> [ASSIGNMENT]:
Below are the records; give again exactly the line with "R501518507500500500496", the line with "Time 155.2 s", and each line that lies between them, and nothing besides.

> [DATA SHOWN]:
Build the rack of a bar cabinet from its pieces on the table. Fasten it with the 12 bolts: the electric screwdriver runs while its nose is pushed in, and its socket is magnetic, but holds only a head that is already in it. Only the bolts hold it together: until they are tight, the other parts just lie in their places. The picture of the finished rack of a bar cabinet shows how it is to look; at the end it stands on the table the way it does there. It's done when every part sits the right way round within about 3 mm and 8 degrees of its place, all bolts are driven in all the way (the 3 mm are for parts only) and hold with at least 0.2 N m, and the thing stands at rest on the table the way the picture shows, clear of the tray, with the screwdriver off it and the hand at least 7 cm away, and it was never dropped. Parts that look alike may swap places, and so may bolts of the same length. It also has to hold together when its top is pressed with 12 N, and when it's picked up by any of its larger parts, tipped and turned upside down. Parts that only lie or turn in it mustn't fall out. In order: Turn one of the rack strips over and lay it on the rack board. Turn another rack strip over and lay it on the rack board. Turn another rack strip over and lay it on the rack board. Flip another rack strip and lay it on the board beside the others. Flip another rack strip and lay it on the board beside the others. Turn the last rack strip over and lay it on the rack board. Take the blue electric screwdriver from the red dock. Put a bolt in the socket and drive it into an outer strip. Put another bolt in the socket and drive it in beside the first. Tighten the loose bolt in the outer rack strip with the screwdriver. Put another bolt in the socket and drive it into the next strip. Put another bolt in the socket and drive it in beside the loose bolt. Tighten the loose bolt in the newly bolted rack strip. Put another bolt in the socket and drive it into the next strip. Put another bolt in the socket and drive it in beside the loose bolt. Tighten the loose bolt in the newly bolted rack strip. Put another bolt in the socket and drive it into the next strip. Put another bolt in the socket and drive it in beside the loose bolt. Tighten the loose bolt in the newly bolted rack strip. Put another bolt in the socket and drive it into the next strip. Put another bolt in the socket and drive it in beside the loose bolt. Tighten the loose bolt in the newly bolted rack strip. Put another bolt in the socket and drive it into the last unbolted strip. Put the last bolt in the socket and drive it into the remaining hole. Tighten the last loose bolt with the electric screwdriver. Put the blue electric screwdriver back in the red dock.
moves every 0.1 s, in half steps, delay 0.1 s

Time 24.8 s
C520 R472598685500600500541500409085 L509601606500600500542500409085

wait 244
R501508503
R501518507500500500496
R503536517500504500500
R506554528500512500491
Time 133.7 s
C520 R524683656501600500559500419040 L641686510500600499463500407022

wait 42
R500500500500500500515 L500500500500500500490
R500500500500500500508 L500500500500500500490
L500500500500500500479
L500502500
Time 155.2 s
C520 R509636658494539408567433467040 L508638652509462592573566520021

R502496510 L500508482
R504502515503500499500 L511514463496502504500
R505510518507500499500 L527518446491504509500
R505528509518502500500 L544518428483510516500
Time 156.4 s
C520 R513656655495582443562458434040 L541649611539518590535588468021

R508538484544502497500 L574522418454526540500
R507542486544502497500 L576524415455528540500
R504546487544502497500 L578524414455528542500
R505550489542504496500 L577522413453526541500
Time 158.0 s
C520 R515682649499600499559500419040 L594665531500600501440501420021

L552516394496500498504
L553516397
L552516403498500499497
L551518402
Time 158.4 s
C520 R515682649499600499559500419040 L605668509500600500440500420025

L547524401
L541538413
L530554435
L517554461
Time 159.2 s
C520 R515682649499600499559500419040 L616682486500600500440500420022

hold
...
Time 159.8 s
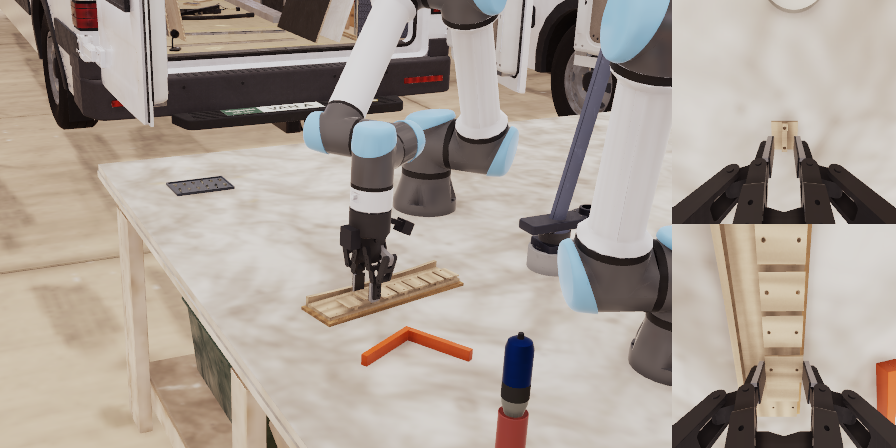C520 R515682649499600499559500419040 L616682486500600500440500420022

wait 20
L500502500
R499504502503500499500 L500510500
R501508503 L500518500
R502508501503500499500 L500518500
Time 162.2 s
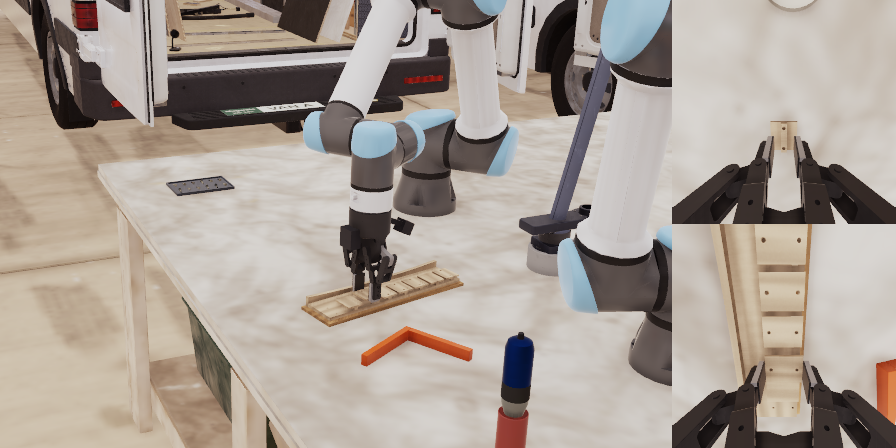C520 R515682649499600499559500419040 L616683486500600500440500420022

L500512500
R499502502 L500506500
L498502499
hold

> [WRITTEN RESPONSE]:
R501518507500500500496
R503536517500504500500
R506554528500512500491
Time 133.7 s
C520 R524683656501600500559500419040 L641686510500600499463500407022

wait 42
R500500500500500500515 L500500500500500500490
R500500500500500500508 L500500500500500500490
L500500500500500500479
L500502500
Time 155.2 s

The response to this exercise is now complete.